- From: Harald Alvestrand <harald@alvestrand.no>
- Date: Wed, 17 Jul 2013 11:52:04 +0200
- To: public-webrtc@w3.org
On 07/16/2013 08:00 PM, Roman Shpount wrote: > Harald, > > We can definitely start in this direction, but would not you think > that we need to define what is available SDP before figuring out all > the use cases that require SDP mangling? Otherwise, the only answer > that I can think of is that we need to be able to modify pretty much > everything available in SDP as long as it controls something (no one > should care about the "t=" line). I can come up with use cases that > require modification of almost all the SDP components, such as codecs, > codec parameters, codec order, ptime, bandwidth, and ice candidates, > may be with a few exceptions of things like DTLS fingerprints. That's why I think we need to come up with the use cases and *discuss* them.

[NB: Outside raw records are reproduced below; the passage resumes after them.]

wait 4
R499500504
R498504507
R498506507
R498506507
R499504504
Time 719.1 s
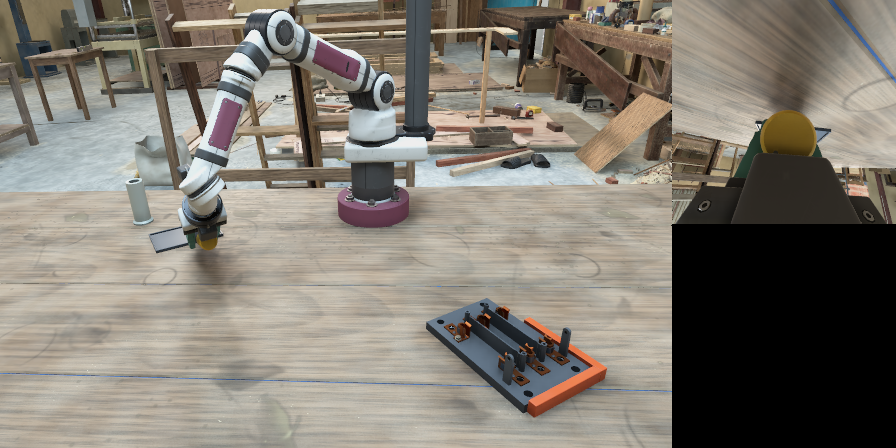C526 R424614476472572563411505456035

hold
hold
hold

When, for instance, we discussed constraints on the GetUserMedia interface in the Boston interim, it became painfully obvious that the constituency in the WG for defining (for instance) an ISO number constraint was very, very small; it is concievable that there is a scenario where it might be useful, but it is not something this WG wants to pursue. > Even for the non-modifiable parameters I can come up with use cases > when the application will need to read them. Bottom line, everything > defined in SDP will need to be exposed in API. The only reason not to > expose something in the API is that this SDP portion can be ignored. That was the original rationale for exposing the SDP, actually; people with exotic needs could get satisfaction without complexifying the API interface, but in return, they had to do SDP munging. > We can rate the importance of different SDP components in this group > and only expose "the most important" ones, but I would think this > would be driven by personal preference of group members as much as > anything else. I'd call it "technical judgment of skilled professionals who participate in the WG", which is how we decide everything else, but yes.